Robert Capa was never the kind of photographer who needed to set up his subjects. Capa, who's motto was, "If your pictures aren't good, you aren't close enough," would have been dismissed had the moment-of-death photograph been the only picture in his portfolio. However, Capa produced many war-time photographs throughout his career. Another famous picture of Capa's is the grainy and blurred image, caused by a lab assistant's high drying temperature, of a soldier crawling in the shallow waters of Normandy during the D-Day invasion. He photographed in Spain, China, Israel, and finally in Vietnam, where he was killed when he stepped on a land mine (Rothstein, 1986). Capa consistently produced images with strong emotional impact and high technical expertise. He was not a photographer who needed to fake a photograph in order to enhance his career.

Arthur Rothstein's Skulls

Arthur Rothstein (196 1), a documentary photographer for the Farm Security Administration (FSA) during the American Dust Bowl era, made photographs of a steer's skull on grassy and parched land. When the different backgrounds were discovered, the skull was labeled a prop by Republican politicians who used the Rothstein pictures to attack the credibility of all the FSA photographs and particularly the Democratic administration. The Democrats, it was argued, were using the photographs to make environmental conditions look worse than they actually were in order to pass controversial legislation through Congress. Rothstein was accused of traveling around the country with his suitcase, his camera, and his skull. Although he only moved the skull 10 feet, Rothstein would be the first to admit that it was wrong of him. He regretted the controversy for the rest of his career.

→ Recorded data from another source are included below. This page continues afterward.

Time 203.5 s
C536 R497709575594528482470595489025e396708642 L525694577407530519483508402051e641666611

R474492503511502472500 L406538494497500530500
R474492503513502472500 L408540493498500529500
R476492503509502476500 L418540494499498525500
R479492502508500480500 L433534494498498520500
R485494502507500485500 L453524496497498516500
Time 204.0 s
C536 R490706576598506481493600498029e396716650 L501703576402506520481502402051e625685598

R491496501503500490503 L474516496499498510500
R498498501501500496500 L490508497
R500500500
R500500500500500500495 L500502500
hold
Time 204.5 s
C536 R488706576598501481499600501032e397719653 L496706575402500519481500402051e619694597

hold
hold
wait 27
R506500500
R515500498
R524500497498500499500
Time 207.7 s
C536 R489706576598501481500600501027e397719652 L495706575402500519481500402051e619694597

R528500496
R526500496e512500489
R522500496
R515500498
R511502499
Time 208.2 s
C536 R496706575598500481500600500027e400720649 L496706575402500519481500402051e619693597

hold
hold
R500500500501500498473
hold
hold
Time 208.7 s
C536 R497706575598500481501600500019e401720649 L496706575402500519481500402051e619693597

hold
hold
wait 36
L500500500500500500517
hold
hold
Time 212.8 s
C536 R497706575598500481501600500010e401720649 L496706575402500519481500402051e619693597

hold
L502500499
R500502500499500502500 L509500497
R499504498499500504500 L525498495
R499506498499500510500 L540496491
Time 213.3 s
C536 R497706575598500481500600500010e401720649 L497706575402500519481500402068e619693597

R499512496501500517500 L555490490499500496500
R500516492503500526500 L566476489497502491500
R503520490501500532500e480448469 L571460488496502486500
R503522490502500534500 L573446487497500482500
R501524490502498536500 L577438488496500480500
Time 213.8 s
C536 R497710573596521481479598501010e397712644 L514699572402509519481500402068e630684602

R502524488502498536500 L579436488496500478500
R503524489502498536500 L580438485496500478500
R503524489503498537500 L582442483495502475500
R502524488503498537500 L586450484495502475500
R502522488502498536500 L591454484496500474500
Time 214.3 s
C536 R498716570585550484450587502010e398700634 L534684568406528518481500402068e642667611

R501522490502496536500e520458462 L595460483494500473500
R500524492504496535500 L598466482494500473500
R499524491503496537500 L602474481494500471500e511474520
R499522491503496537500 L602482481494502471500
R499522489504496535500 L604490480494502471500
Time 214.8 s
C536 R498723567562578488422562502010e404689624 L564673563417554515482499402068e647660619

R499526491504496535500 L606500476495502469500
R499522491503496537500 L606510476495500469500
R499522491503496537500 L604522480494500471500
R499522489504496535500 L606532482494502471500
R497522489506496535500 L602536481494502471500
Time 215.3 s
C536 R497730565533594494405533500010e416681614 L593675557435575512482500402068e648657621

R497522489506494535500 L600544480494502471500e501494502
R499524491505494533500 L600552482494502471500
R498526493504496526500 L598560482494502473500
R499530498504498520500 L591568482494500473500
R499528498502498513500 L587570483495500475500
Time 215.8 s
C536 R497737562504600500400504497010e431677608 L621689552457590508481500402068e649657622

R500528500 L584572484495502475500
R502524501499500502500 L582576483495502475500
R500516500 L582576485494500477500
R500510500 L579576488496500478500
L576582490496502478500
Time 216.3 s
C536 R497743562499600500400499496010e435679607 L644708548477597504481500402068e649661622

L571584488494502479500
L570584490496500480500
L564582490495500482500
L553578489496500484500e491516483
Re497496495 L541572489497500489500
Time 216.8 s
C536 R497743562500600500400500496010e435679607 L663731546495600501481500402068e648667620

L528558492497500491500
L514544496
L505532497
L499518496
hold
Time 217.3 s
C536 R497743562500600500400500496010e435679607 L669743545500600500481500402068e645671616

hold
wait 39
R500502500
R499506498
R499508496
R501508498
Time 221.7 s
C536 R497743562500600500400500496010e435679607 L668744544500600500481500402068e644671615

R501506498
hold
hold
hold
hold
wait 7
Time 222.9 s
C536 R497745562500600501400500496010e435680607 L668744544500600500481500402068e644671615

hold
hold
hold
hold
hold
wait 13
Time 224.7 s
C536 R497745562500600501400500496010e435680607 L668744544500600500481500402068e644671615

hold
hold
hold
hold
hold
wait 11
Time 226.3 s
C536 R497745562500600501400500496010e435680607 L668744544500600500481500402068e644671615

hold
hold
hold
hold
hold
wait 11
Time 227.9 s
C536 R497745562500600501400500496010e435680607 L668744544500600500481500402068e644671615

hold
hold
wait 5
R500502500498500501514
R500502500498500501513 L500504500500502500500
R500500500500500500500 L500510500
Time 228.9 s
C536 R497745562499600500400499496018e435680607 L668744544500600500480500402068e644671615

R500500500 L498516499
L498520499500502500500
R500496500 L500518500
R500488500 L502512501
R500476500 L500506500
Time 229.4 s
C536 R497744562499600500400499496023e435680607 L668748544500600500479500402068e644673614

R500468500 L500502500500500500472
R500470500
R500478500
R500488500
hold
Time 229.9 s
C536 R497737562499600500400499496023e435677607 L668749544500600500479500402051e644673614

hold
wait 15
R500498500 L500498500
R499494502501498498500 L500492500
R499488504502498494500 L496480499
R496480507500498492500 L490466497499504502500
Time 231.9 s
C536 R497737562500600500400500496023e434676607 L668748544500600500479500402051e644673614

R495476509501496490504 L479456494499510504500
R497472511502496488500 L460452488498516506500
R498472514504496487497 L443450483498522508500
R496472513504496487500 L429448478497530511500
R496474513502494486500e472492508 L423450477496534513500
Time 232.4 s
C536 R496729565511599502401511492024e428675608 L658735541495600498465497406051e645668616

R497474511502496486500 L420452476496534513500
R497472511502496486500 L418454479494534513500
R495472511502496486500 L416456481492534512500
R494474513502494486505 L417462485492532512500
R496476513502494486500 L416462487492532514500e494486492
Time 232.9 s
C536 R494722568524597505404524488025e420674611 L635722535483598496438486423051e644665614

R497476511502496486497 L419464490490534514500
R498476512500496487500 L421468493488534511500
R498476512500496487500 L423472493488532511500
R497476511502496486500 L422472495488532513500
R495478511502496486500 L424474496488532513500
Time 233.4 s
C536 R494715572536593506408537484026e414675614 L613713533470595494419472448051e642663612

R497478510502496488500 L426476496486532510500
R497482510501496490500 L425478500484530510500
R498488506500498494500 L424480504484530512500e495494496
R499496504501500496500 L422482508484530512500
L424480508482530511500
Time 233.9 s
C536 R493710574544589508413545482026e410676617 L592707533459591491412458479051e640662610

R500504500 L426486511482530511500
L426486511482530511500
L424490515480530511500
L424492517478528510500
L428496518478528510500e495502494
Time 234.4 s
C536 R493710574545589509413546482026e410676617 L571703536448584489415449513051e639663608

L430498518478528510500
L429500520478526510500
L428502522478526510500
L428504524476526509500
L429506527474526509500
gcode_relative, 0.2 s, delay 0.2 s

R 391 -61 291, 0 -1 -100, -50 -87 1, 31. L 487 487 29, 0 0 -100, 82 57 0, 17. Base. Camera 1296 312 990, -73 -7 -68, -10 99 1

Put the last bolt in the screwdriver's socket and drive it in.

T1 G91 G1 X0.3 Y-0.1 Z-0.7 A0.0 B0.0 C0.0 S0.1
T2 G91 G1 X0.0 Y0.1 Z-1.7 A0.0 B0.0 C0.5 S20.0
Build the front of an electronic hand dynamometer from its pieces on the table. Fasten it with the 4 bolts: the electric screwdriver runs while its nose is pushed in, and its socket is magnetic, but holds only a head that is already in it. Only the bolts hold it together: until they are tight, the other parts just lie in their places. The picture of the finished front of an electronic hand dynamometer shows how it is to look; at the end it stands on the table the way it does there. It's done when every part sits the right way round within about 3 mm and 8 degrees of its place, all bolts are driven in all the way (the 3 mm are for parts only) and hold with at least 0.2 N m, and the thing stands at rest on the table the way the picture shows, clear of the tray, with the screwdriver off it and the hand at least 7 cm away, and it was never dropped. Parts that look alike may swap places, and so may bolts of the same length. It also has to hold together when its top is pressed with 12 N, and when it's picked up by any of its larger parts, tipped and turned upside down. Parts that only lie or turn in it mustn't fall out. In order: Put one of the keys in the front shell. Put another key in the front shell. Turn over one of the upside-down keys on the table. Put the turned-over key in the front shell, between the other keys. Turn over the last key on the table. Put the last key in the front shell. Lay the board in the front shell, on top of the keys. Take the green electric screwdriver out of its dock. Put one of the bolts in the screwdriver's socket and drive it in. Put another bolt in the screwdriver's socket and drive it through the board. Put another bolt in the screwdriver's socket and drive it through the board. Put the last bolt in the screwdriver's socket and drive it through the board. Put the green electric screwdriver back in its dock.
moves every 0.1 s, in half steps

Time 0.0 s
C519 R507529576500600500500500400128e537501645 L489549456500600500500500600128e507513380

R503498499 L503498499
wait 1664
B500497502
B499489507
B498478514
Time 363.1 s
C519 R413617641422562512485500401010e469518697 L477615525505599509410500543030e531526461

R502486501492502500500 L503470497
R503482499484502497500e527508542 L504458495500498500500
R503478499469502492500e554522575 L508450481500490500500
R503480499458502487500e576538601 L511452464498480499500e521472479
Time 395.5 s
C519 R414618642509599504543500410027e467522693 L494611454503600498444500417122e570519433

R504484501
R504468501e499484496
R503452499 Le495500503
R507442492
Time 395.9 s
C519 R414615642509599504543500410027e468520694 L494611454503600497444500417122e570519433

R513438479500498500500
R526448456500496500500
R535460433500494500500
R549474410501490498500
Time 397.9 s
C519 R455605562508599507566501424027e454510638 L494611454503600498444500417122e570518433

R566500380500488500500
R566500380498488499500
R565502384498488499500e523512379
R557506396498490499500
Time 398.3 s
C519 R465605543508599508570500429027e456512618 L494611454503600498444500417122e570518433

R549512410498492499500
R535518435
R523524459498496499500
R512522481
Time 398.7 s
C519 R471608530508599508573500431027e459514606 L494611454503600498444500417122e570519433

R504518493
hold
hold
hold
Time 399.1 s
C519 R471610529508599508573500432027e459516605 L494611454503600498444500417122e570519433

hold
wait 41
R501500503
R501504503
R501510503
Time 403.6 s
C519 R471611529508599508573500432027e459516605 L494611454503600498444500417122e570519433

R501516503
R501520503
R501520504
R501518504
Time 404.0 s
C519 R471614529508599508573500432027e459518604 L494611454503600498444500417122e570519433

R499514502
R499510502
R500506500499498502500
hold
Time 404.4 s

Rothstein produced several memorable photographic documents including the classic Dust Bowl photograph of a father hurrying toward shelter through a dust storm with his two young sons trailing behind. He received more than 50 photography awards and wrote several books on the subject of photojournalism and documentary photography. Given such a reputation, it is difficult to imagine him packing a skull with his clothes and camera.

Joe Rosenthal's Flag

An Associated Press photographer, 33-year-old Joe Rosenthal, made three photographs atop Suribachi, a Japanese observation post on the island of Iwo Jima in 1945. His first picture became the most reproduced photograph in history and won for him a Pulitzer Prize. His second picture, although similar to the first, did not capture a dramatic moment and was forgotten by history. His third photograph became the source of accusations that the first photograph had been set up (Evans, 1978).

The first picture is the image most remembered. It shows six soldiers erecting a large, American flag on a long diagonally slanted flagpole. The soldiers seem to be straining, as they had strained to capture the mountain from the Japanese, to fly the banner of the United States. This large flag, however, was not the first American flag to fly over Suribachi. Staff Sgt. Louis Lowery, a Marine photographer, who beat Rosenthal to the top by several hours, recorded the first flag-raising ceremony that used a small flag (Colton, 1989).

On his way up to the top, Rosenthal saw a Marine carrying a much larger flag. The raising of that larger flag was recorded on film by a motion picture cameraman and by Rosenthal with his Speed Graphic press camera. After the raising of the flag, Rosenthal made a group picture of 18 soldiers smiling and waving for the camera. Although the flag-raising ceremony was re-enacted, it was the Marines who were responsible for the decision-not Rosenthal.

The confusion over the authenticity of the famous photograph resulted from Rosenthal's casual response to a correspondent 9 days later in Guam. Congratulations poured in from newspapers across America about the picture. A writer happened to ask if the picture was posed. Thinking that he meant the third photograph, Rosenthal admitted that it had been set up.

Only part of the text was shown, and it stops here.